Deux livres nouveaux lus. Celui de —un fort bon acteur— Robert Lalonde et celui sur un chroniqueur d’opéra —« dandy homo »— Québécois exilé à New York, Maurice Tourigny. Le premier livre « Que vais-je devenir jusqu’à ce que je meurs » ( du Victor Hugo), narre l’immense tristesse, la détresse effarante d’un écolier pauvre de 13 ans, à Oka, mis pensionnaire au collège de Rigaud sur l’autre rive de son cher lac des Deux-Montagnes. Le deuxième, écrit par l’intéressante biographe de Jean-Paul Riopelle, Hélène de Billy, est le curieux portrait d’un énergumène peu commun. Deux éditions de Boréal. « Maurice Tourigny », c’est le titre, mort du sida quand il se réfugie dans les « chics » Hampton new-yorkais, était né « chic » rue Laurier dans les hauteurs de la Vieille Capitale. Un père inaccessible —cas classique— qui fut tout un personnage, conseiller, chef de cabinet, d’un fameux « Maurice ». Duplessis. Ce père muré trouva en Duplessis un père d’adoption, le sien étant jugé indigne : un malheureux médecin, diplômé à Paris et qui, s’ennuyait de sa jeunesse parisienne à Trois-Rivières, « buvait comme un trou » !

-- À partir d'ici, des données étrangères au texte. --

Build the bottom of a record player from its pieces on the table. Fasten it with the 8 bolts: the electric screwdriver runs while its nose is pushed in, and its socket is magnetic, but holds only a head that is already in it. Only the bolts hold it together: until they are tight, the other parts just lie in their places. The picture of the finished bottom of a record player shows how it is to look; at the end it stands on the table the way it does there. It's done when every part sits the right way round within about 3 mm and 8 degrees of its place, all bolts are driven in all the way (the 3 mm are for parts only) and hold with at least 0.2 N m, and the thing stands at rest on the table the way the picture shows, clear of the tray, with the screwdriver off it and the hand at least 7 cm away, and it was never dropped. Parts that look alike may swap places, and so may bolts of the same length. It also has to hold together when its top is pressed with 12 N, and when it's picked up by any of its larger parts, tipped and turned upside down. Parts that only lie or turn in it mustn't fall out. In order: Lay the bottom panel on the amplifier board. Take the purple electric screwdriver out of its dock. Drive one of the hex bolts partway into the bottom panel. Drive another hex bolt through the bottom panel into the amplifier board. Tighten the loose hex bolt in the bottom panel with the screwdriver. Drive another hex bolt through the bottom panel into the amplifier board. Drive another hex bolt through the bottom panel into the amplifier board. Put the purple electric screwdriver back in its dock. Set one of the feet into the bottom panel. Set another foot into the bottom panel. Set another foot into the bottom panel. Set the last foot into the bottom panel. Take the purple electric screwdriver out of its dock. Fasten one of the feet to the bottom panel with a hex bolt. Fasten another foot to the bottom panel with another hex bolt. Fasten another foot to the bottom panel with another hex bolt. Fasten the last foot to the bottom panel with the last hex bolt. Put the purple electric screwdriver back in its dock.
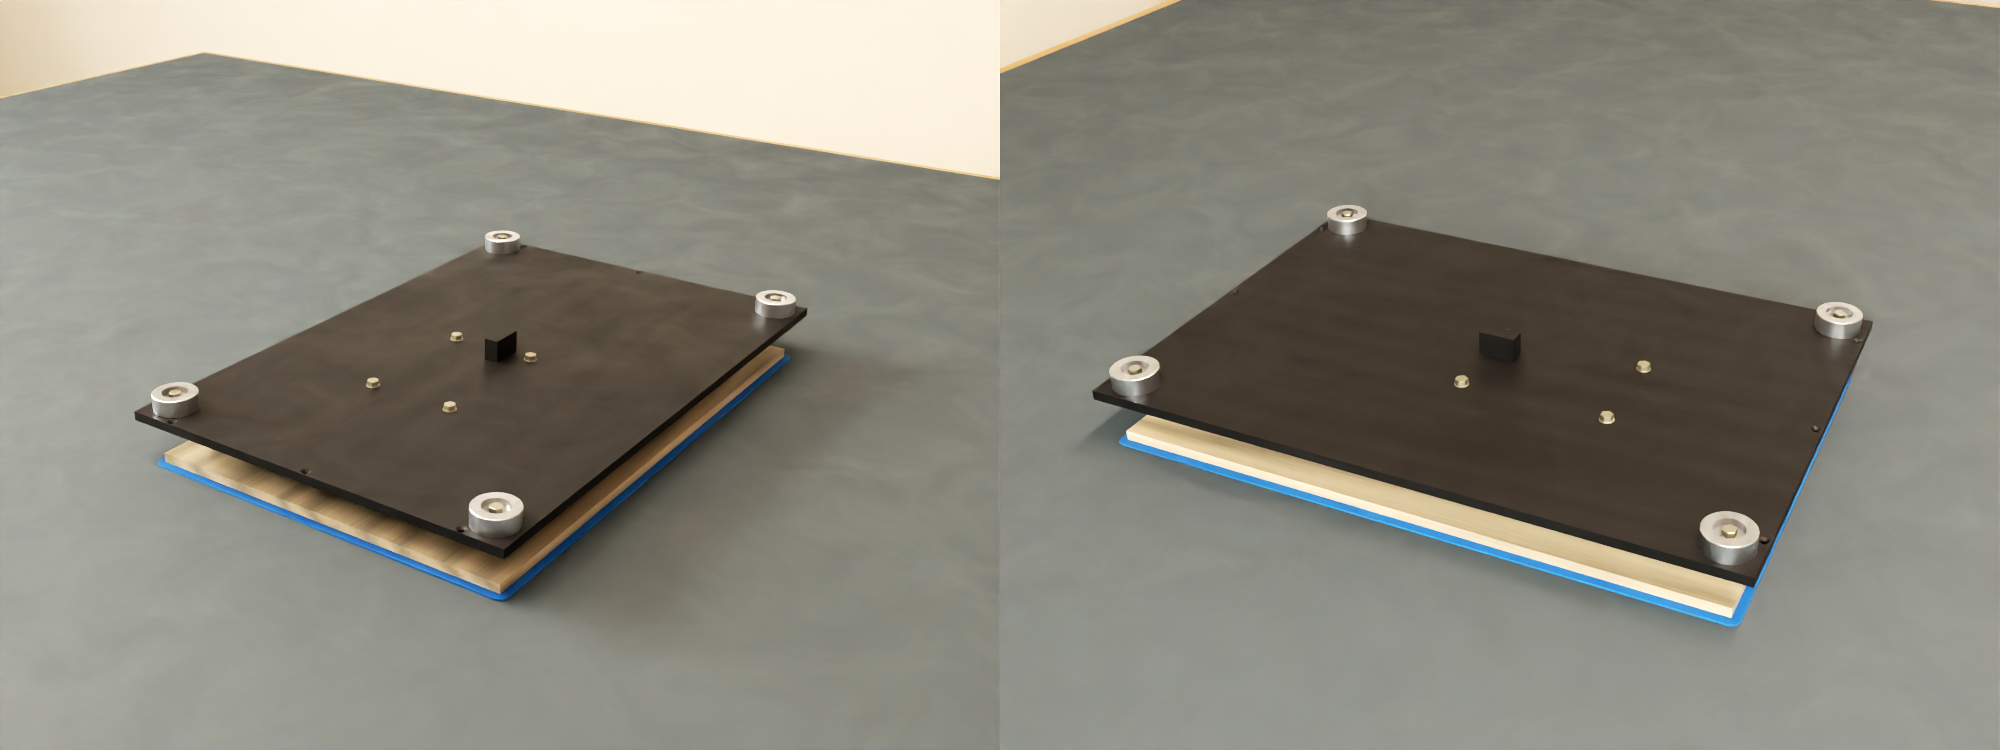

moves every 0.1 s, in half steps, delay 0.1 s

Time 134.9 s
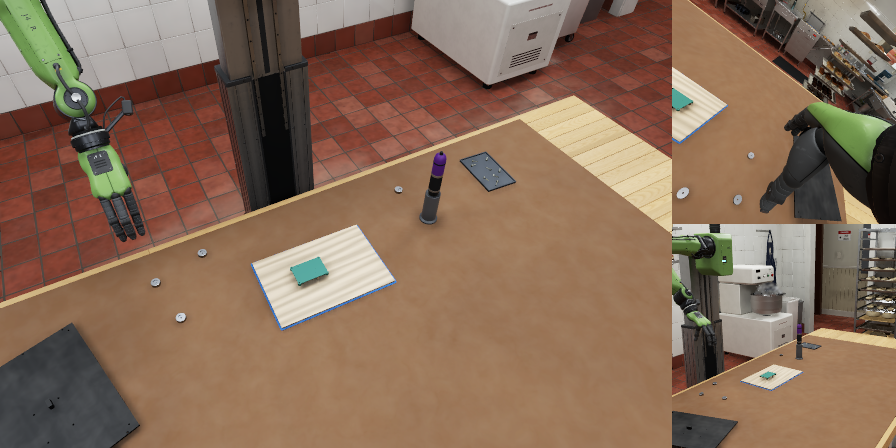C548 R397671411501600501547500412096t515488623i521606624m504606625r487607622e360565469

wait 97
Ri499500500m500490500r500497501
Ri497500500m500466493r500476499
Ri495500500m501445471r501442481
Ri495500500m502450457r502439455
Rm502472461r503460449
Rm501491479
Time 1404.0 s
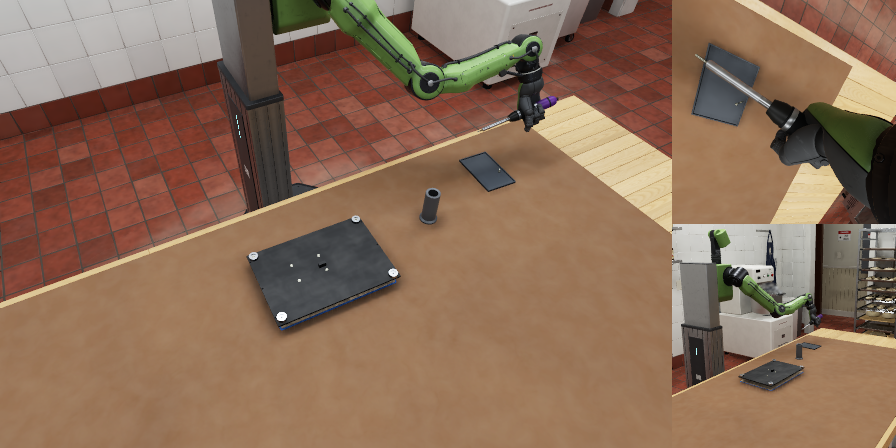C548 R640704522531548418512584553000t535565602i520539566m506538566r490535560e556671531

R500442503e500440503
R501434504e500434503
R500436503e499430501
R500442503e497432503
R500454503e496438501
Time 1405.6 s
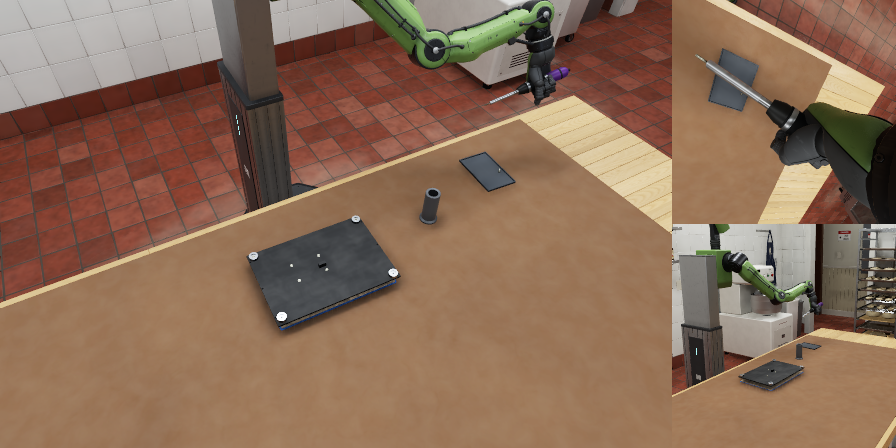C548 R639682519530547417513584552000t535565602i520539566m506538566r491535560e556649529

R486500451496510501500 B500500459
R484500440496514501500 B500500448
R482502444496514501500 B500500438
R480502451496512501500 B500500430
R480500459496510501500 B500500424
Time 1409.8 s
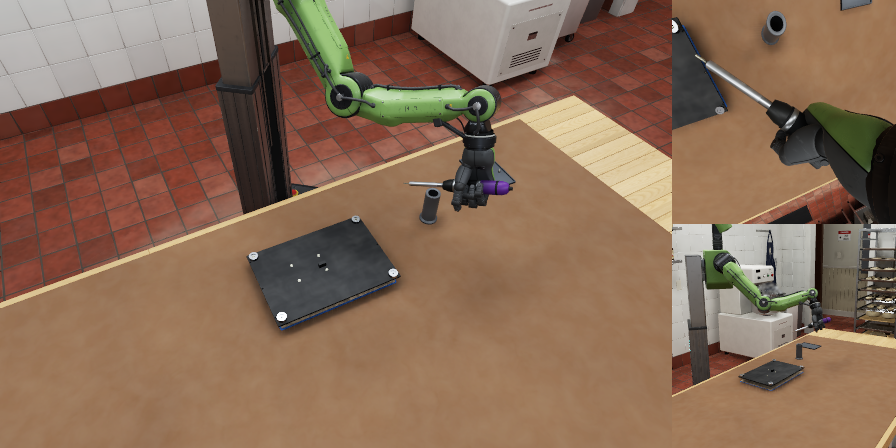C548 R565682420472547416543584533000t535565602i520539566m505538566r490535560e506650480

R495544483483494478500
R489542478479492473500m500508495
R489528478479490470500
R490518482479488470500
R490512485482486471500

À Québec, dans les années ’60, dans une « belle et bonne » famille, on ne badine pas sur le sujet de l’homosexualité. Le jeune Maurice se sait de cette « engeance maudite » selon les bien-pensants du temps. Protégé par sa maman, l’enfant-surprise venu tard, Maurice aime les poupées, les robes de fille, les maquillages. L’apprenti-artiste, velléitaire toute sa vie, étouffe. Il s’échappe en 1960, se sauve. Pas à Paris comme le grand-père-alcoo, non, à Manhattan. Mégapole qu’il sublime, qu’il vénère. qui l’attire. Il y sera le chroniqueur des opéras du samedi pour la radio de Radio-Canada. En 1980, l’ex-bambochard, amoureux d’un peintre morbide, attrape cette effrayante maladie toute nouvelle, et mortelle à cette époque, qui va tuer, en dix ans, plus de 100,000 invertis sexuellement. De Billy narre, sans la claire et nette chronologie habituelle, la folle vie new-yorkaise du cet exilé volontaire, ce « rejeté par papa ». Ce qui semble son drame lancinant, un chagrin grave. C’est une lecture intéressante sur ce petit monde, un peu clandestin, à jet-set fermé, à virées de dévergondages, saunas et Cie. À la fin, c’est le sombre tableau d’une mort prévisible accablante. Le bel homme est une momie !
Quant au récent livre de Robert Lalonde, c’est aussi une terrible narration. L’auteur s’y montre discret, parfois jusqu’à l’ambiguïté. On est bien loin des déboires publiés d’une certaine Nathalie au gérant pédophile. Ici, Lalonde fait des allusions claires mais courtes sur la pédophilie…de son papa ! L’atroce révélation se fait fort laconique. Pudeur obligée. On peut imaginer le dur effort de raconter une telle horreur. Le jeune pensionnaire à Rigaud, forcément, est déboussolé et se débat comme « diable en eau bénite » en cette prison de 1959. On y lira des amitiés « particulières » classiques en ces lieux clos d’antan, d’avant les autobus jaunes partout. Ce triste « gamin abusé » d’Oka sera sauvé de sa noire désespérance par, d’abord, le naturalisme car il découvre le fameux Kéouac illustré, l’indispensable « La flore Laurentienne ». Puis par la découverte —merci père Gobeil— de la « grande » musique, un clerc de Saint-Viateur vital pour le garçon perdu. Enfin, la poésie —oh les poèmes à 13 ans ! « Que vais-je devenir… » est un terrifiant récit mené avec la prose, toujours bellement poétique, de Robert Lalonde. L’on voit dans cette délivrance d’un livre biographique —« ce livre est la pierre angulaire de tous ses livres », dit le critique Martel— les sources de sa fascination future pour la nature.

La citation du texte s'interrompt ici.